Stochastic Gradient Descent (SGD) as simplified steepest descent under Euclidean metrics.
SGD is a simplified technique for steepest gradient descent where we use a standard Euclidean (L2) norm for constrained optimization, i.e., $\lVert \Delta\theta \rVert_2 = \sqrt{\sum_i \Delta\theta_i^2}$.
Solving the constrained problem
We want: $$ \min_{\Delta\theta} \langle g, \Delta\theta \rangle \quad \text{subject to} \quad \lVert\Delta\theta \rVert_2 \leq \eta$$
Because the objective is linear in $\Delta \theta$, the optimum occurs on the boundary $\lVert \Delta \theta \rVert_2 = \eta$. So we equivalently solve $$\min_{\Delta\theta} \langle g, \Delta\theta \rangle \quad \text{subject to} \quad \lVert\Delta\theta \rVert_2 = \eta^2$$
The geometrically obvious solution to this is to move in the opposite direction to the gradient.
From the Lagrangian: $$\mathcal{J} (\Delta \theta, \lambda) = \langle, \Delta \theta \rangle + \lambda ( \lVert \Delta \theta \rVert_2^2 - \eta^2) $$
Stationary w.r.t $\Delta \theta$: $$ \nabla_{\Delta \theta} \mathcal{J} = g + 2 \lambda \Delta \theta = 0 \quad \implies \Delta \theta = - \frac{1}{2 \lambda}g $$
Solving this for $ \lVert \Delta \theta \rVert_2 = \eta $ gives $\Delta\theta^* = -\eta \frac{g}{\lVert g \rVert_2}$
However, the commonly used SGD update is: $$ \Delta \theta_{SGD} = - \alpha g_t \implies \theta_{t+1} = \theta_t - \alpha g_t$$
where $\alpha$ is the learning rate and $g_t$ is a stochastic mini-batch gradient: $$ g_t = \Delta_{\theta}l(\theta_t; B_t), \quad \mathbb{E}[g_t] = \Delta_{\theta} \mathcal{L}(\theta_t) $$
Let’s take a look at plain SGD on a simple quadratic loss $ L(x,y) = \frac{1}{2}(ax^2 + by^2)$. The elliptical contours visualize unequal curvature across directions.
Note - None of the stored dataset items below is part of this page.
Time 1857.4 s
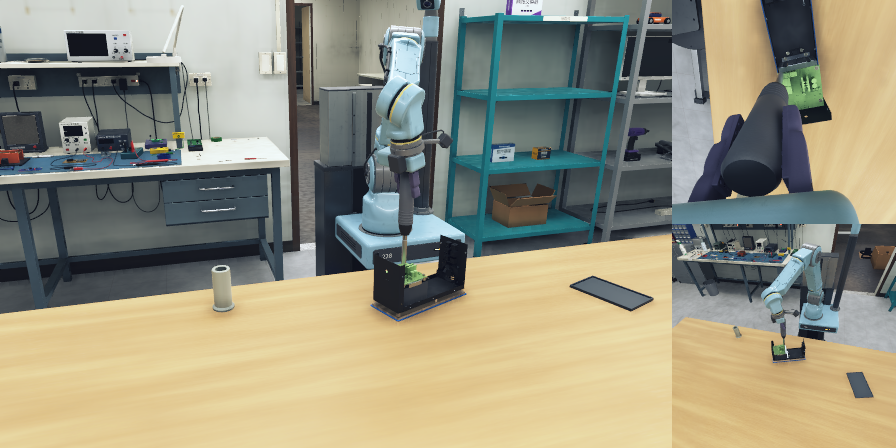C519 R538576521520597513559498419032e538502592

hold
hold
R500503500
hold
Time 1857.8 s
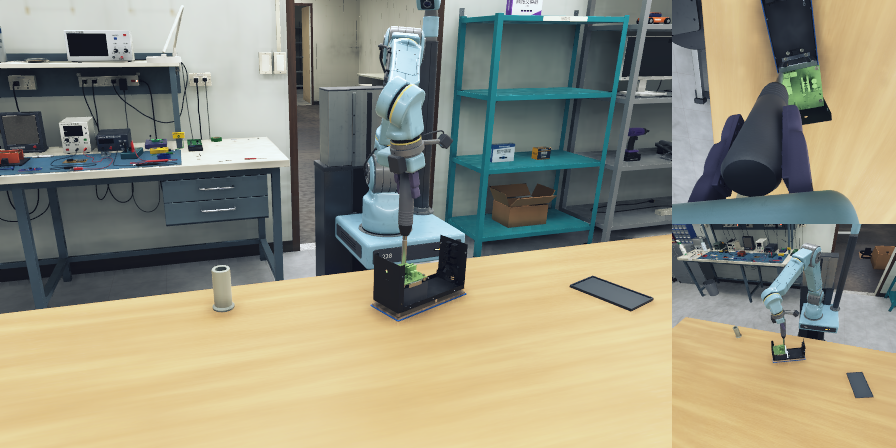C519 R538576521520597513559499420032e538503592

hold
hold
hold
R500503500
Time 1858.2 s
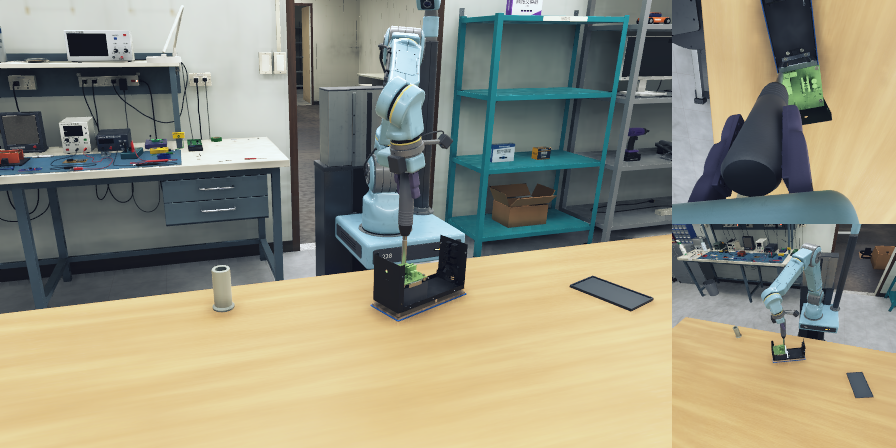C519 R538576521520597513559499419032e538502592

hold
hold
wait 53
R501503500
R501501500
With a single learning rate $\alpha$, SGD follows the negative gradient $(x, y) \leftarrow (x,y) - \alpha \Delta L$, which causes zig-zagging and slow progress when one direction is much steeper than the other.
In most practical use-cases of deep learning, the Euclidean metric choice for steepest descent in SGD with a single global learning rate is often poorly matched to the induced geometry of the loss landscapes.
The loss landscapes are often ill-conditioned, with large disparities in curvature across parameter directions, where uneven curvature and gradient magnitudes across different parameter directions lead SGD to use conservatively small global step sizes, while the ill-conditioned space further amplifies the effect of gradient noise, as high curvature makes updates more sensitive to noise.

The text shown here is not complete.